Creep and recovery curves are displayed in Figure 2. Generally, the addition of carrot pomace resulted in a decrease in maximum creep compliance (J_max), so a strengthening effect was observed. This strengthening effect suggested that cross-linking between pomace compounds and wheat proteins took place and that smaller amounts of free water were available in the dough system [33].

It has been suggested that the strengthening of dough with fiber-rich ingredients may be due to conformational alterations of gluten proteins resulting from the addition of fibers, causing a stiffer dough matrix [34]. Furthermore, rheological behavior modifications can also be due to the microstructural reordering caused by the presence of fiber particles from carrot pomace since these particles are distributed within the starch–protein network [34]. Dough recovery also decreased as the addition level of carrot pomace increased, with some exceptions. It has been proved that polyphenols from plants impact dough rheology [6] and may exert a strengthening effect [7]. Similar to our findings, Lei et al. [35] also reported that the increase in wheat bran insoluble fiber content in noodle dough resulted in a decrease in creep deformation of the samples in both the creeping step and the recovery step due to the restriction of the hydration of starch and protein in pasta dough, leading to higher mechanical strength.

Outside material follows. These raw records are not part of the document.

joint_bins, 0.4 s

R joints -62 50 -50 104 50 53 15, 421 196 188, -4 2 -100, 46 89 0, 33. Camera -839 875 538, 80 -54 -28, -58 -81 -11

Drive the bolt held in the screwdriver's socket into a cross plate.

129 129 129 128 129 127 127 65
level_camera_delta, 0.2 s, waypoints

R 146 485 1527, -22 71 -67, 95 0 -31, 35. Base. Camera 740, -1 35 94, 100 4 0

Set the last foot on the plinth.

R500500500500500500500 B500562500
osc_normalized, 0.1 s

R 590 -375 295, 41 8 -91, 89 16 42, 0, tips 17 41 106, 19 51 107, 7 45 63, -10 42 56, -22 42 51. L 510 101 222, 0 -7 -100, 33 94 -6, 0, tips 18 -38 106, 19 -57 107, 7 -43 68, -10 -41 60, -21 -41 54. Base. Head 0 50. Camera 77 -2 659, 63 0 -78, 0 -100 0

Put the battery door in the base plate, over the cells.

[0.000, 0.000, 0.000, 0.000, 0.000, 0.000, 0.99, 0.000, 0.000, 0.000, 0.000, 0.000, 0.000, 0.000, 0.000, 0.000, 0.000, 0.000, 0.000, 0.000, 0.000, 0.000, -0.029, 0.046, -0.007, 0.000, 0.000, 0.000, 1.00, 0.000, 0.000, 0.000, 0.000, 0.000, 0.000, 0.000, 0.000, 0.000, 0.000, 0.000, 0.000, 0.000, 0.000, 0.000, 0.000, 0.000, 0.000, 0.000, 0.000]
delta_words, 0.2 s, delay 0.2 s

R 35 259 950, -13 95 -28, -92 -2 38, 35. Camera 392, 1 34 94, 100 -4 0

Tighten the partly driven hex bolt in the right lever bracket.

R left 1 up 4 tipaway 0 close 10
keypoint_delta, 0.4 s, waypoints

Temperature sweep test curves indicated three stages of dough behavior during heating (Figure 3): in the first one, the decrease in G‘ and G” occurs until a certain temperature, then the visco-elastic moduli increase greatly until the maximum gelatinization temperature is reached, then they decrease. An increasing trend of visco-elastic moduli and gelatinization temperatures as the addition level was higher was observed, with some exceptions. A delay of gelatinization was observed as the amount of carrot pomace increased. Hao et al. [36] also reported higher gelatinization temperatures when alfalfa powders were added to the wheat dough, which could be related to the presence of fibers, which decreased the ability of water to be effectively involved in starch grain swelling and, therefore, delayed gelatinization. The decrease in visco-elastic moduli up to the initial gelatinization temperature could be due to a kinetic effect determined by the temperature increase that may exert a weakening of the structure [37]. Similar to our findings, Ahmed et al. [38] observed a strengthening effect of fibers on the wheat dough during non-isothermal heating without major changes in gelatinization temperatures and compared this effect with nanoclay addition to biopolymer/bio-nanocomposite, where almost all Tg values were unchanged and the mechanical strength increased [38,39]. After the maximum G’ was reached, increasing heating temperature allowed the energy to enter the inside of the starch granule to break down the rest of the crystalline structure, and on further heating, G’ was reduced [40]. This decrease at higher temperatures can be explained by the softening of the granules, the rise of their deformability, and the break and leaching of granule amylase [38]. Carrot pomace incorporation increased gelatinization temperatures by restricting water access to the amorphous areas of the starch granules due to its higher content of fibers [34]. Moreover, hydrophilic phenolic compounds can engage in non-covalent interactions with starch molecules while simultaneously competing for available water. These interactions may modulate the physicochemical environment, including pH, thereby affecting starch granule hydration, altering gelatinization kinetics, and influencing pasting behavior [41].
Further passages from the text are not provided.